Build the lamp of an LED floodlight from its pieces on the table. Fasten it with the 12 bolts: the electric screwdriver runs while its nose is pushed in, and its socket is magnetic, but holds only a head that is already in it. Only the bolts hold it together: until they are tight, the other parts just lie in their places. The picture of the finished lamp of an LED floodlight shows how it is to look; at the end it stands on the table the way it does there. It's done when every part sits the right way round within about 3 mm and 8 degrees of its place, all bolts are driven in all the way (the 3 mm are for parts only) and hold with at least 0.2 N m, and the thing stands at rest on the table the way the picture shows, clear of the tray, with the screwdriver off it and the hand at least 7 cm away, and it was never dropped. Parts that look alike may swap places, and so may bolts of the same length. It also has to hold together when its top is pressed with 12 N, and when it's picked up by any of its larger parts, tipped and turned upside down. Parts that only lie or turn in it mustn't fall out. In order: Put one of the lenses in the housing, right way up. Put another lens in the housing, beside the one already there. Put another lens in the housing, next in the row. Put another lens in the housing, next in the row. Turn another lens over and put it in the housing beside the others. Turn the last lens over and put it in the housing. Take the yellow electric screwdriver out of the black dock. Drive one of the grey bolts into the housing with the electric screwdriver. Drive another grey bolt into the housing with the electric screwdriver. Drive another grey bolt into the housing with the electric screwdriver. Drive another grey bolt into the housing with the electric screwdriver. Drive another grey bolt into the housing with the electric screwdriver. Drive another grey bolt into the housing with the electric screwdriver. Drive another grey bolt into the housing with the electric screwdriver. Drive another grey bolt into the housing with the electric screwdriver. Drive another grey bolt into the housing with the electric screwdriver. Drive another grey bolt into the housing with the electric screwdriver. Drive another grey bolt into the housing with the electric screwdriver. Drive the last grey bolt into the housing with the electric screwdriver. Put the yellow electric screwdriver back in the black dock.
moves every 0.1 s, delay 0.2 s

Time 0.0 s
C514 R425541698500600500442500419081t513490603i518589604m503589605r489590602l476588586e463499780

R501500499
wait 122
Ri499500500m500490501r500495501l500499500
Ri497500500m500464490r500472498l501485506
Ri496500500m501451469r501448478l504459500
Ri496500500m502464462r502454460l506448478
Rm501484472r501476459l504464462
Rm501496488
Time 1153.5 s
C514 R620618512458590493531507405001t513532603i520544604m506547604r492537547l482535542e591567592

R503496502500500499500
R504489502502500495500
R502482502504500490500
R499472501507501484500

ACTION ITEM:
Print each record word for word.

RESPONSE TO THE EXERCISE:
Build the lamp of an LED floodlight from its pieces on the table. Fasten it with the 12 bolts: the electric screwdriver runs while its nose is pushed in, and its socket is magnetic, but holds only a head that is already in it. Only the bolts hold it together: until they are tight, the other parts just lie in their places. The picture of the finished lamp of an LED floodlight shows how it is to look; at the end it stands on the table the way it does there. It's done when every part sits the right way round within about 3 mm and 8 degrees of its place, all bolts are driven in all the way (the 3 mm are for parts only) and hold with at least 0.2 N m, and the thing stands at rest on the table the way the picture shows, clear of the tray, with the screwdriver off it and the hand at least 7 cm away, and it was never dropped. Parts that look alike may swap places, and so may bolts of the same length. It also has to hold together when its top is pressed with 12 N, and when it's picked up by any of its larger parts, tipped and turned upside down. Parts that only lie or turn in it mustn't fall out. In order: Put one of the lenses in the housing, right way up. Put another lens in the housing, beside the one already there. Put another lens in the housing, next in the row. Put another lens in the housing, next in the row. Turn another lens over and put it in the housing beside the others. Turn the last lens over and put it in the housing. Take the yellow electric screwdriver out of the black dock. Drive one of the grey bolts into the housing with the electric screwdriver. Drive another grey bolt into the housing with the electric screwdriver. Drive another grey bolt into the housing with the electric screwdriver. Drive another grey bolt into the housing with the electric screwdriver. Drive another grey bolt into the housing with the electric screwdriver. Drive another grey bolt into the housing with the electric screwdriver. Drive another grey bolt into the housing with the electric screwdriver. Drive another grey bolt into the housing with the electric screwdriver. Drive another grey bolt into the housing with the electric screwdriver. Drive another grey bolt into the housing with the electric screwdriver. Drive another grey bolt into the housing with the electric screwdriver. Drive the last grey bolt into the housing with the electric screwdriver. Put the yellow electric screwdriver back in the black dock.
moves every 0.1 s, delay 0.2 s

Time 0.0 s
C514 R425541698500600500442500419081t513490603i518589604m503589605r489590602l476588586e463499780

R501500499
wait 122
Ri499500500m500490501r500495501l500499500
Ri497500500m500464490r500472498l501485506
Ri496500500m501451469r501448478l504459500
Ri496500500m502464462r502454460l506448478
Rm501484472r501476459l504464462
Rm501496488
Time 1153.5 s
C514 R620618512458590493531507405001t513532603i520544604m506547604r492537547l482535542e591567592

R503496502500500499500
R504489502502500495500
R502482502504500490500
R499472501507501484500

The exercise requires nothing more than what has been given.